The opposite of the "West Briton" Boyd called the "synthetic Gael".
After the independence of the
Irish Free State, "West British" was applied mainly to
anglophile Roman Catholics, the small number of
Catholic unionists, as
Protestants were expected to be naturally
unionists. This was not automatic, since there were, and are, also
Anglo-Irish Protestants favouring
Irish republicanism (see
Protestant Irish nationalism).
Contemporary usage
"Brit" meaning "British person", attested in 1884,
is pejorative in Irish usage, though used as a value-neutral colloquialism in Great Britain.
During
the Troubles, among nationalists "the Brits" specifically meant
the British Army in Northern Ireland.
"West Brit" is today used by Irish people, chiefly within Ireland, to criticise a variety of perceived faults of other Irish people:
Not all people so labelled may actually be characterised by these stereotypical views and habits.
Public perception and self-identity can vary. During his
2011 presidential campaign,
Sinn Féin candidate
Martin McGuinness criticised what he called West Brit elements of the media, who he said were out to undermine his attempt to win the election.
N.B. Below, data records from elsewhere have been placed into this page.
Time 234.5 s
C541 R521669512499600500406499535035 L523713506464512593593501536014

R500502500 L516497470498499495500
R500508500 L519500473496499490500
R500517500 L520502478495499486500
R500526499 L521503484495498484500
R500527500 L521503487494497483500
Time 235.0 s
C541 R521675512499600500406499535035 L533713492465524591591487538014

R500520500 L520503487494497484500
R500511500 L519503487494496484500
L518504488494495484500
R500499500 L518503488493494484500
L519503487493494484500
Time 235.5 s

He later said it was an "off-the-cuff remark" but did not define for the electorate what (or who) he had meant by the term.
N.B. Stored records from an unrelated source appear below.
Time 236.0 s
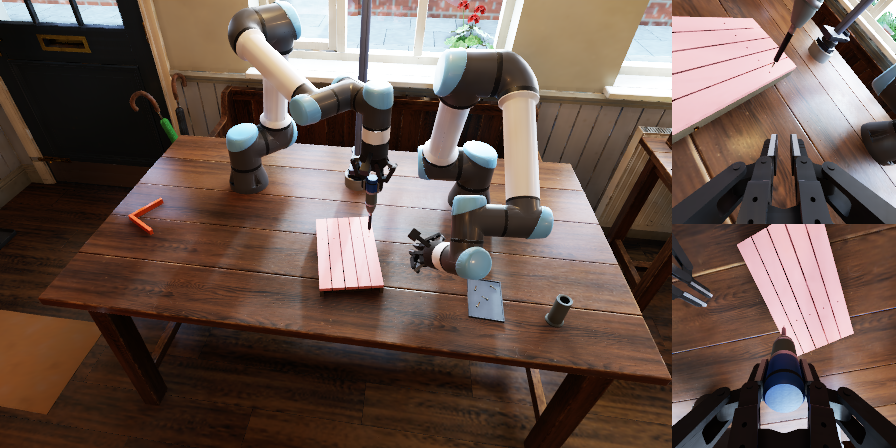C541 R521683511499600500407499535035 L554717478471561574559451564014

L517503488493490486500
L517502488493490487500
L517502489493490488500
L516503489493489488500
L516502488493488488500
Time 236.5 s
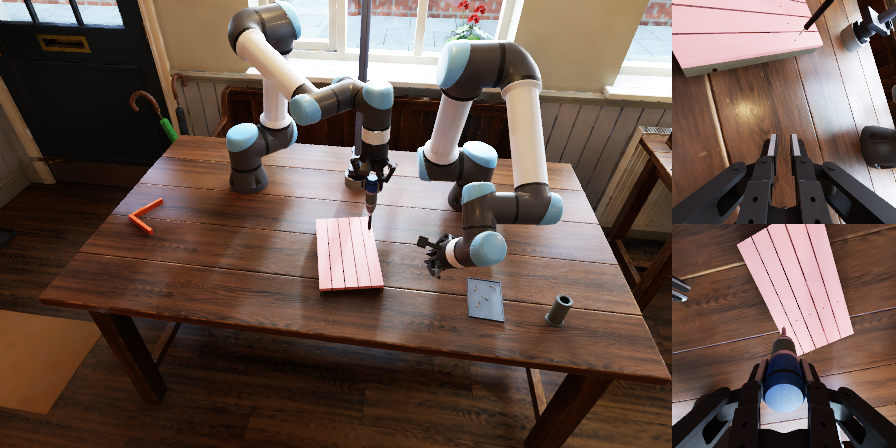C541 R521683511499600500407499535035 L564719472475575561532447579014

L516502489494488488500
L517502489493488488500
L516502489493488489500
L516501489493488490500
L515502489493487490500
On the other hand, Irish-born entertainer
Terry Wogan, who spent most of his career in Britain working for the
BBC, cheerfully described himself as a West Brit:
I'm an effete, urban Irishman. I was an avid radio listener as a boy, but it was the BBC, not RTÉ. I was a West Brit from the start. ... I'm a kind of child of the Pale. ... I think I was born to succeed here [in the UK]; I have much more freedom than I had in Ireland.
Wogan became a
dual citizen of Ireland and the UK, and was eventually
knighted by Queen
Elizabeth II.
Similar terms
Castle Catholic was applied more specifically by Republicans to middle-class Catholics assimilated into the pro-British establishment, after
Dublin Castle, the centre of
the British administration. Sometimes the exaggerated
pronunciation spelling Cawtholic was used to suggest an accent imitative of British
Received Pronunciation.
These identified
Catholic unionists whose involvement in the British system was the whole aim of O'Connell's
Emancipation Act of 1829. Having and exercising their new legal rights under the Act, Castle Catholics were then rather illogically being pilloried by other Catholics for exercising them to the full.
The old-fashioned word
shoneen (from
Irish:
Seoinín, diminutive of
Seán, thus literally 'Little John', and apparently a reference to
John Bull) was applied to those who emulated the homes, habits, lifestyle, pastimes, clothes, and
zeitgeist of the
Protestant Ascendancy.
P. W. Joyce's
English As We Speak It in Ireland defines it as "a gentleman in a small way: a would-be gentleman who puts on superior airs."
A variant since c. 1840,
jackeen ('Little Jack'), was used in the countryside in reference to Dubliners with British sympathies; it is a pun, substituting the nickname
Jack for
John, as a reference to the
Union Jack, the British flag. In the 20th century,
jackeen took on the more generalized meaning of "a self-assertive worthless fellow".
Antonyms
The term is sometimes contrasted with
Little Irelander, a derogatory term for an Irish person who is seen as excessively
nationalistic,
Anglophobic and
xenophobic, sometimes also practising a strongly conservative form of Roman Catholicism. This term was popularised by
Seán Ó Faoláin.
"
Little Englander" had been an equivalent term in British politics since about 1859.
An antonym of
jackeen, in its modern sense of an urban (and strongly British-influenced) Dubliner, is
culchie, referring to a stereotypical Irish person of the countryside (and rarely pro-British).